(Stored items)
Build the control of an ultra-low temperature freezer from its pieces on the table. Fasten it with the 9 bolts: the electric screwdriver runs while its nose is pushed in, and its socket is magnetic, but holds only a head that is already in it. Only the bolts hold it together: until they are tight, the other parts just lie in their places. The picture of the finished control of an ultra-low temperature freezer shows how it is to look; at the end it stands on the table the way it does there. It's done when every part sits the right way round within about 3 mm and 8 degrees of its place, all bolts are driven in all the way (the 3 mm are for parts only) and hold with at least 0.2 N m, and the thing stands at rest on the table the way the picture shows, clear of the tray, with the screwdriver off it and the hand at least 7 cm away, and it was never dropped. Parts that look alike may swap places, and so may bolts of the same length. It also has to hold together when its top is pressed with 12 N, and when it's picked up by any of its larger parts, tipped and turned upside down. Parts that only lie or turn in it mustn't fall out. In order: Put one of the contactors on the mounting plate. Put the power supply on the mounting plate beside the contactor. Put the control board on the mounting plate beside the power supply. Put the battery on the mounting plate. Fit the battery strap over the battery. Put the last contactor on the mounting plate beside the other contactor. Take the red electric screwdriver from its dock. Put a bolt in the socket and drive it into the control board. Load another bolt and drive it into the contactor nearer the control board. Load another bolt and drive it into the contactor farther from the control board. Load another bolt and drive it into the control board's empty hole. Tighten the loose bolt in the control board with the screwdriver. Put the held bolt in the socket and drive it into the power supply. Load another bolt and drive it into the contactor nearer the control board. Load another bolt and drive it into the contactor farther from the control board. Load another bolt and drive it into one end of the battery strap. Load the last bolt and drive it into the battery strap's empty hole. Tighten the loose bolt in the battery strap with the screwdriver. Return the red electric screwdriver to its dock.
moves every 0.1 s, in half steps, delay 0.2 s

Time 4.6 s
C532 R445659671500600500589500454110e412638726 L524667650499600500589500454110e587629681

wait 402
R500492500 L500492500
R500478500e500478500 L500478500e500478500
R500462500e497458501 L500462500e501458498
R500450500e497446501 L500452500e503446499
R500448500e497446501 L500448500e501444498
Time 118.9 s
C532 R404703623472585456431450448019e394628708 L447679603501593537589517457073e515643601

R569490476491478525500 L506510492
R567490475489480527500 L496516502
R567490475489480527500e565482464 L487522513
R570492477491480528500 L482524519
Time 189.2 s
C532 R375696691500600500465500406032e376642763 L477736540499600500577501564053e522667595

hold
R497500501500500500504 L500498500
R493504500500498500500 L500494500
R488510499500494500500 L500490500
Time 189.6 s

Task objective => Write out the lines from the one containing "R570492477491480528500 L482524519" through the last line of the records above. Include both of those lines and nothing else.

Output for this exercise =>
R570492477491480528500 L482524519
Time 189.2 s
C532 R375696691500600500465500406032e376642763 L477736540499600500577501564053e522667595

hold
R497500501500500500504 L500498500
R493504500500498500500 L500494500
R488510499500494500500 L500490500
Time 189.6 s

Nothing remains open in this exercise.